Мусоргский покачал головой и без всякого вызова ответил:
– Духом крамолы я живу до сих пор – в этом, Милий, главная запятая. «Бориса» писал, полный им, и «Хованщину», и даже «Сорочинскую». Выше всякой земной и небесной власти признаю лишь одну – народную. Народ страдает, бунтует, режет правителям головы, заблуждается, сжигает себя, по темноте своей, на костре – мне он всё дорог, и писать буду только о нем.
Балакирев хотел возразить, но в душе его художник не умер, и слова друга дошли до него.
Прощаясь, он дольше обычного удержал руку Модеста и с печальной примиренностью произнес:
– Дай вам бог счастья! Для себя я его не жду, а вам от души желаю.
XI
– Ну, и дальше что же будет? – говорил, бегая по маленькой комнате, Стасов. – Тертий Иванович недоволен. На всю вашу манкировку он смотрит сквозь пальцы, но служба есть служба. Вы приличия самого малого и то не соблюдаете – совсем перестали ходить!
Стасов то и дело задевал за стул. И, может быть, потому, что стул был единственный, а Мусоргский сидел на кровати, ему не хотелось садиться, и он раздраженно бегал по комнате.
– Слишком он в бога верует, ваш Филиппов.
Стасов с еще большим раздражением накинулся на него:
– Оставьте вы бога при нем! Хотя бы то поняли, что он в вас верит, – вот в чем его добродетель. Вы, надежда русского искусства, музыкант громаднейший, живете так, что прямо неловко и совестно. Ну что за комнатка, что за обстановка? В арестантской и то лучше. Тут писать невозможно.

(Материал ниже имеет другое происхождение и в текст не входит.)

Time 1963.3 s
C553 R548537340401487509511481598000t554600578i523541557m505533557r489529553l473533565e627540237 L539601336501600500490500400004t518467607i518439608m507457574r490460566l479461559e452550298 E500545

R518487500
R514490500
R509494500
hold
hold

– Это верно, – согласился Мусоргский.
Стасов продолжал бушевать, а сам с тревогой видел, что Модест относится к этому безучастно и если отвечает, то коротко и неохотно. Нет, это не прежний Модест, с горячим умом и живым ко всему интересом! Мусоргский был где-то за пределами досягаемости.
И в самом деле, немного погодя Мусоргский, без всякого внешнего побуждения, сообщил:
– Мне уехать хочется, посмотреть, как трава в поле растет.

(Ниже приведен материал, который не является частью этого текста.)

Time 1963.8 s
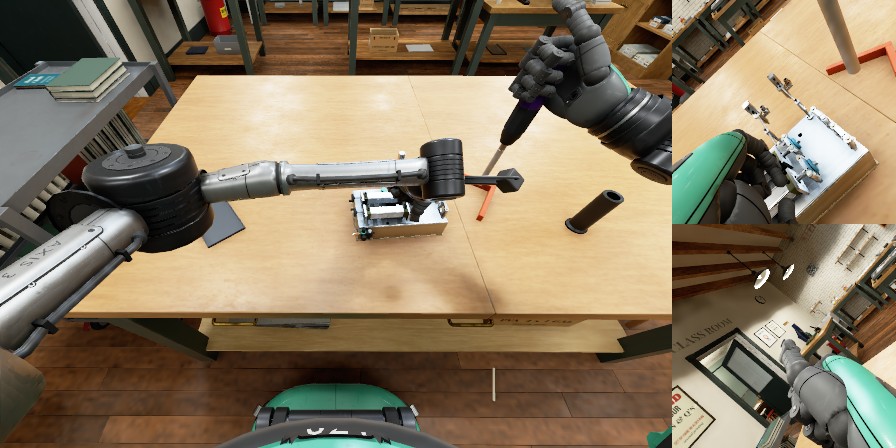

– Уехать? – недоверчиво переспросил Стасов. – Куда?
– Дарья Михайловна зовет в поездку двинуться с нею, – ответил Мусоргский нерешительно.

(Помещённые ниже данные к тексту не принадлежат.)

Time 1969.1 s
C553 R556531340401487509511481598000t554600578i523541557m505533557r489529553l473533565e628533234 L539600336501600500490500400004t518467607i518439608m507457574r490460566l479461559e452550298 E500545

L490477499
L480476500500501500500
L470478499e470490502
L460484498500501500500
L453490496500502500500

Он знал, что Стасов отнесется к этому плохо, однако не предполагал, что тот опять перейдет в атаку.
– Леониха-то? Вот тоже, связался черт с младенцем! Дарья Михайловна дельная баба, но прижимиста и все из вас вытянет!
– Прежде всего, она прекраснейшая артистка. Я, Бах, не желаю слышать про нее ничего дурного.
– Прикажете, стало быть, замолчать? Подумаешь, удача какая – Леонова им занялась! У нее, знаете, губа не дура: такого пианиста, такого первокласснейшего музыканта в таперы себе приспособить! Ведь это какую дерзость надо иметь!
– И не тапером вовсе, а полноправным участником. Мы хотим искусство настоящее пропагандировать. Россия наша живет отбросами, питается опереткой, дешевкой последнего разбора. А мы с Дарьей Михайловной Глинку, Шуберта, Даргомыжского, Шопена повезем… Свое буду исполнять.